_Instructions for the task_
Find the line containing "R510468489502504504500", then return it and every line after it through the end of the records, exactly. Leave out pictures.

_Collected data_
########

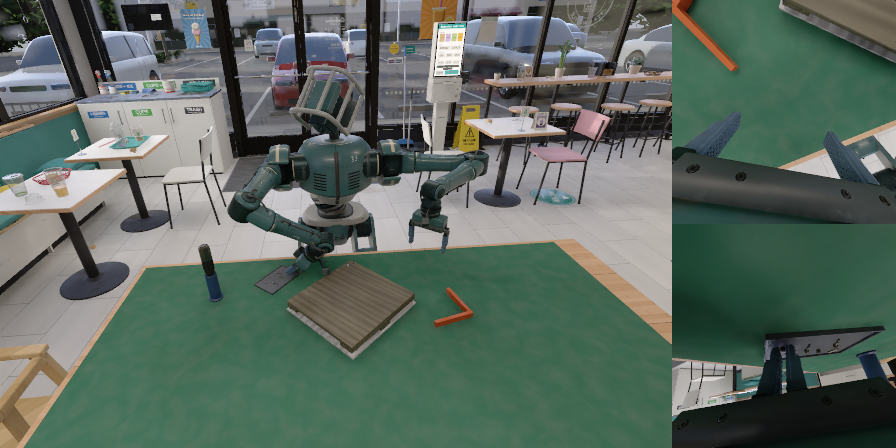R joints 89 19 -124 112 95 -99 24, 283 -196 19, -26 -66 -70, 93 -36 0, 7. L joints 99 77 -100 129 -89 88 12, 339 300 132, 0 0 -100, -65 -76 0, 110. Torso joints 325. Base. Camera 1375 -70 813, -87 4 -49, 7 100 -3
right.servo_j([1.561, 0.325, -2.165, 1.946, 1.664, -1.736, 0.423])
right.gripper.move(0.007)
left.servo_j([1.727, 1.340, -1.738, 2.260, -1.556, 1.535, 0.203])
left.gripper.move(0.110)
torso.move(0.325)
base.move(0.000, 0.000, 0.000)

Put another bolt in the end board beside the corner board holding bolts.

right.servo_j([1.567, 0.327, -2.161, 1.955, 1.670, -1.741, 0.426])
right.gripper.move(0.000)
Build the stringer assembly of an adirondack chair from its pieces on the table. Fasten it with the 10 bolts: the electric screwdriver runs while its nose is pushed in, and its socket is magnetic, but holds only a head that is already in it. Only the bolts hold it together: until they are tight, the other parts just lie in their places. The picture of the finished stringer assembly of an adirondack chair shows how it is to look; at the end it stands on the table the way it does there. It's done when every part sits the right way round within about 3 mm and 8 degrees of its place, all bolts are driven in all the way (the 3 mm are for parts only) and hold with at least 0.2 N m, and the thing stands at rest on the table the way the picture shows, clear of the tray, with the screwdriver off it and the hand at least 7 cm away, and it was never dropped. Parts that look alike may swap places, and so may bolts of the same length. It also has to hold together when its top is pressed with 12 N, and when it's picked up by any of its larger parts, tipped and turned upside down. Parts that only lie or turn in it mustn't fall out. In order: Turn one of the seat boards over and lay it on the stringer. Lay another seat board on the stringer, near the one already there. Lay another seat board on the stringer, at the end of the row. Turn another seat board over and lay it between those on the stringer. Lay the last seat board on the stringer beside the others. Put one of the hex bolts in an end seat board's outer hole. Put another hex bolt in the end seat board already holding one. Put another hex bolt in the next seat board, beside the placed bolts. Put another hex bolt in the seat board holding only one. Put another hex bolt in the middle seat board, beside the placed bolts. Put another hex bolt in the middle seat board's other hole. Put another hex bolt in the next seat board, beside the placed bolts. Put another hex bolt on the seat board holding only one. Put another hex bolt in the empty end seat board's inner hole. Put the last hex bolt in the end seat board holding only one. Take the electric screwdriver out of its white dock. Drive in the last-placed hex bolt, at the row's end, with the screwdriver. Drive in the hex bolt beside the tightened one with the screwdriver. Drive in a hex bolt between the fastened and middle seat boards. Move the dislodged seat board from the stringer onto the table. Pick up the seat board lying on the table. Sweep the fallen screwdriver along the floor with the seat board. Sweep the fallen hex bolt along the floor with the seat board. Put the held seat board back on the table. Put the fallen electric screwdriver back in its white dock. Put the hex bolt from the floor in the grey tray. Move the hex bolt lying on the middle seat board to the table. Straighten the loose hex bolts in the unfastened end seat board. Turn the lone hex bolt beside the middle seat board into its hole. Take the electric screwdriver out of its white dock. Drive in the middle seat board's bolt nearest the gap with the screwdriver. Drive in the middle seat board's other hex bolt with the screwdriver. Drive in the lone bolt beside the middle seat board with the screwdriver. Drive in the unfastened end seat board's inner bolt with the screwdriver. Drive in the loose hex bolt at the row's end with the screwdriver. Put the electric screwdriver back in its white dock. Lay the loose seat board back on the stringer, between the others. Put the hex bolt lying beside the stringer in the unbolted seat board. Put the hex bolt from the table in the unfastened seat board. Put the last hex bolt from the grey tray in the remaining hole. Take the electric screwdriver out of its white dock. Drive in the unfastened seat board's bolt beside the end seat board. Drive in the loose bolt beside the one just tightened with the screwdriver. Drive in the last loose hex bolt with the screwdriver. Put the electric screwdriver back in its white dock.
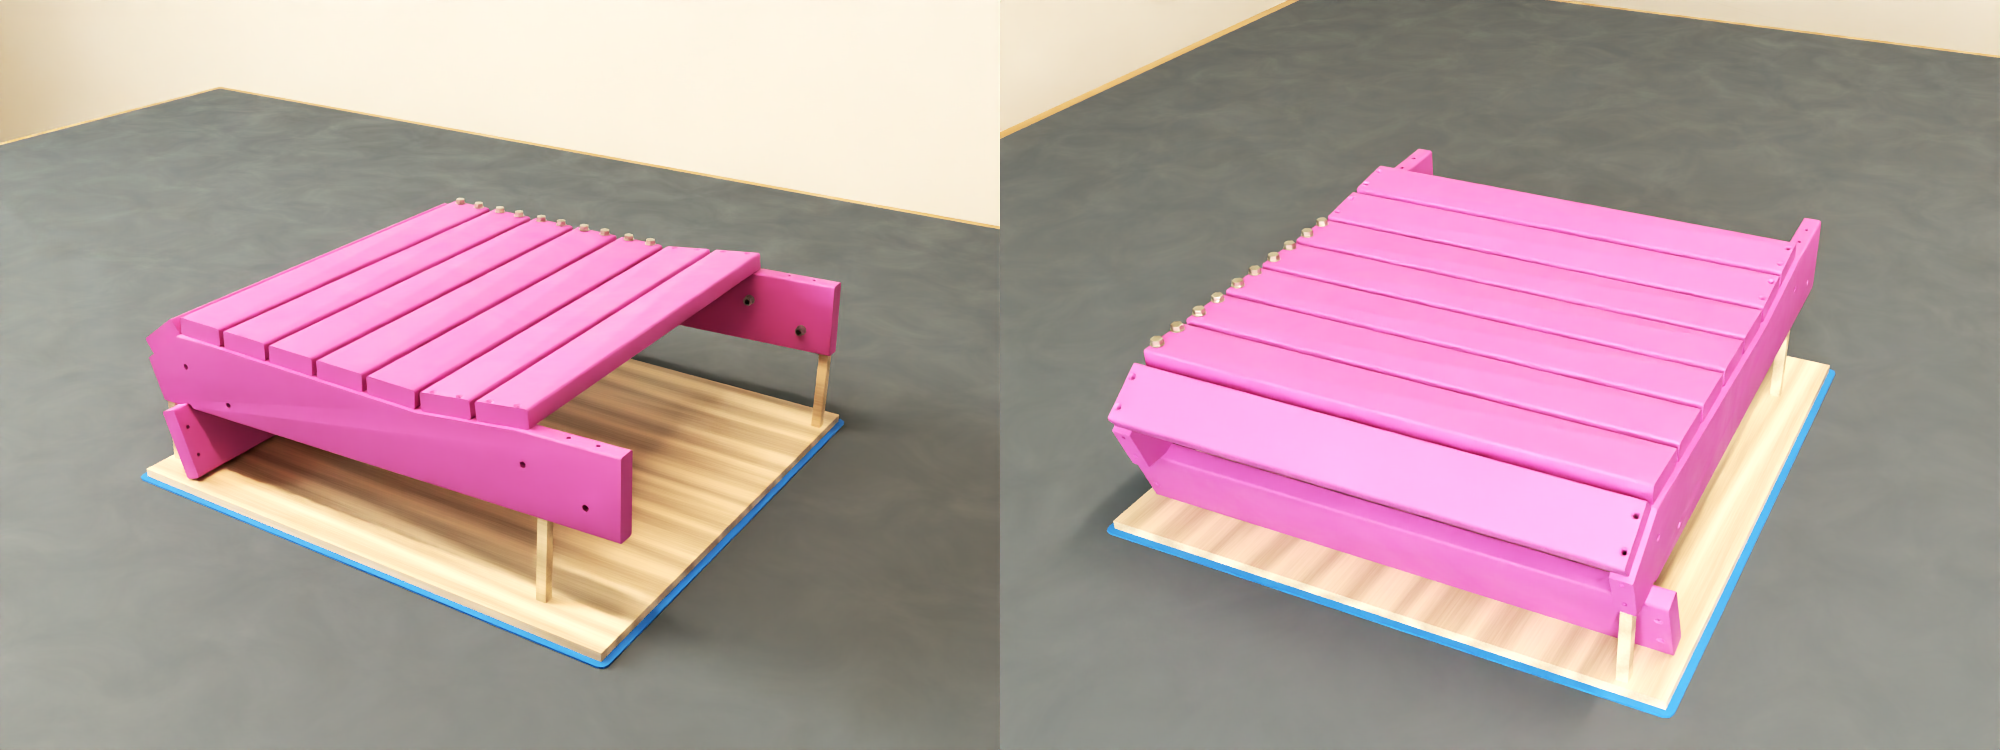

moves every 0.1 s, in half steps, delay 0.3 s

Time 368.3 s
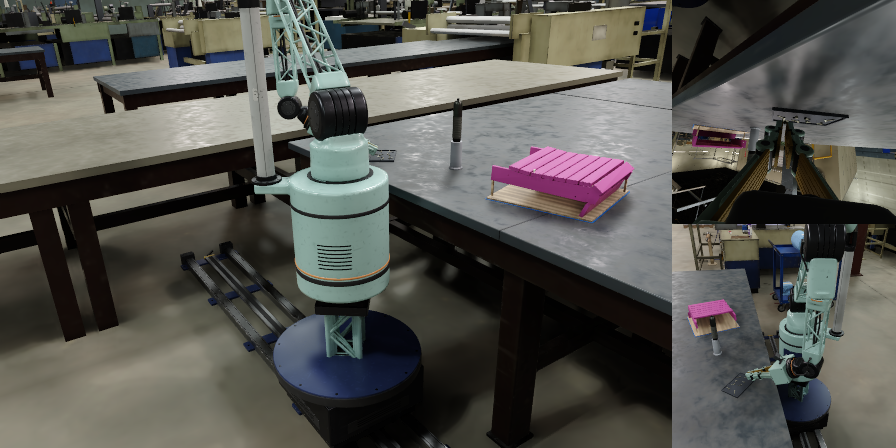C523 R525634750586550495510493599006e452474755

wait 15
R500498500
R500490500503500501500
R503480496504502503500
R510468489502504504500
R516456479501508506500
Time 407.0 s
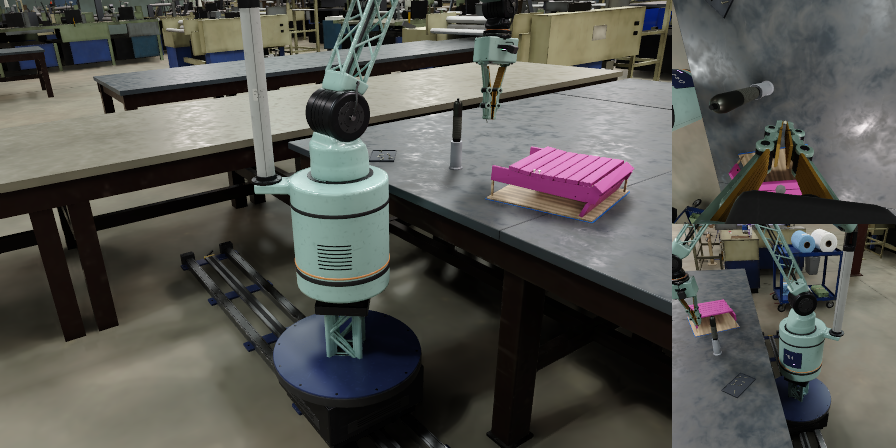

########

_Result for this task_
R510468489502504504500
R516456479501508506500
Time 407.0 s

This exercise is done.